ディアさんは「漁ができなくなっても、石油で国が潤うのなら」と思ったこともあった。だが、経済が破綻(はたん)すると、政府の食料配給は年数回しか届かなくなった。身の回りの自然に豊かに実るマンゴーやバナナといったフルーツで、食いつないでいる。
さらに、この3月以降は停電の影響で水道が止まった。子どもたちと数キロ先まで歩いて水くみをしなければならず、子どもたちは学校に通えなくなった。
「私はチャベスの『革命』と結婚したつもりだった。

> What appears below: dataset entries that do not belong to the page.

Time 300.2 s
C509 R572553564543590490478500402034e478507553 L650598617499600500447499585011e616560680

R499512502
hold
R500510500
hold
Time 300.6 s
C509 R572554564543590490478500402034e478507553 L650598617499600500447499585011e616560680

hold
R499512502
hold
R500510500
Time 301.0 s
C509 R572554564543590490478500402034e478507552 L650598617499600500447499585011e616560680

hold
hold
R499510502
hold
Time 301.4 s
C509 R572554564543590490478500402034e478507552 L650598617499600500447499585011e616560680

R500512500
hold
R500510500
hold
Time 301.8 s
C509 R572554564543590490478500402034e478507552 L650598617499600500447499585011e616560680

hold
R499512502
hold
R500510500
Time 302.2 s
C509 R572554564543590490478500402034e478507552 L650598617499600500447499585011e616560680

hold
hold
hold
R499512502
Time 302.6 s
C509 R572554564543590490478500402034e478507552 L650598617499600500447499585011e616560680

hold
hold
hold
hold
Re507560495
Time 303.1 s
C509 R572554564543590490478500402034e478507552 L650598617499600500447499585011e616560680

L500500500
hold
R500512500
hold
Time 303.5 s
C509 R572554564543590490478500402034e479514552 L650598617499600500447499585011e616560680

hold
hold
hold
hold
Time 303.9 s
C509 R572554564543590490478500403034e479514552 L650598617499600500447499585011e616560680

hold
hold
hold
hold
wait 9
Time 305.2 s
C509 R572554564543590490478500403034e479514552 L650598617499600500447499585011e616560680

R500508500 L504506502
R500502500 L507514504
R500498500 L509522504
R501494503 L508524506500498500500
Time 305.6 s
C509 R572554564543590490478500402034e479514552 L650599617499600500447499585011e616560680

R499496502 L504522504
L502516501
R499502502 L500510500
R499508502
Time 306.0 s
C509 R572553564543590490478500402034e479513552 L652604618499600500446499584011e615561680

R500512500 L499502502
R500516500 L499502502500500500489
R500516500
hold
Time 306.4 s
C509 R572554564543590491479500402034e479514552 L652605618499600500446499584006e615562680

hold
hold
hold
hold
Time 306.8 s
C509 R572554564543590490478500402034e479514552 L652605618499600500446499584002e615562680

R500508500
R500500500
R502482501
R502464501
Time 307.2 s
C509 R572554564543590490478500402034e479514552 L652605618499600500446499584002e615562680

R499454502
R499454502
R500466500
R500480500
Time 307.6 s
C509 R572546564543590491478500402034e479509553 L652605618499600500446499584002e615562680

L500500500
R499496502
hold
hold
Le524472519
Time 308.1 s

でも、裏切られた」

製油所の煙突からは、炎が噴き出ていた。ベネズエラでは石油輸出がほぼ唯一の外貨獲得源だ。中でもプントフィホの製油所は世界でもトップクラスの精製能力がある。
だが、この製油所で15年以上、技術者として働いた40代男性によると、現在稼働しているのは約半分だ。男性は5月上旬、突然解雇された。解雇の理由を尋ねると、「野党の集会に参加した」と告げられた。
国営石油会社は最も人気のある就職先の一つだった。収入は安定し、福利厚生も充実していたからだ。だが、チャベス前政権が推し進めた社会主義政策と、経済の崩壊による超インフレの影響で、1998年に1600ドル相当だった作業員の平均月収は、今は8ドル相当になった。優秀な技術者は欧米の大手石油会社に次々転職していった。
男性によると、技術者の離職で技術力が落ちたことに加え、作業員の人手不足も深刻だ。以前は数人で担当した夜間勤務を最近は1人でこなしている。新たな設備投資は止まり、補修もされない。事故や故障が頻発しているが、その対応もままならないという。
一方、管理部門は職員が増えた。2000年代前半、当時大統領だったチャベス氏は反大統領派の幹部や職員ら約2万人を解雇し、自身を支持する軍人や与党関係者を雇用した。チャベス派に石油産業の知識や技能はなく、管理部門に配属するしかなかった。与党の集会があれば、管理部門のオフィスは空になる。
労働組合幹部によると、チャベス派の幹部は家族や親族、友人を次々採用し、会社に購入させた車を自家用として使い、「会社を食い物にしている」という。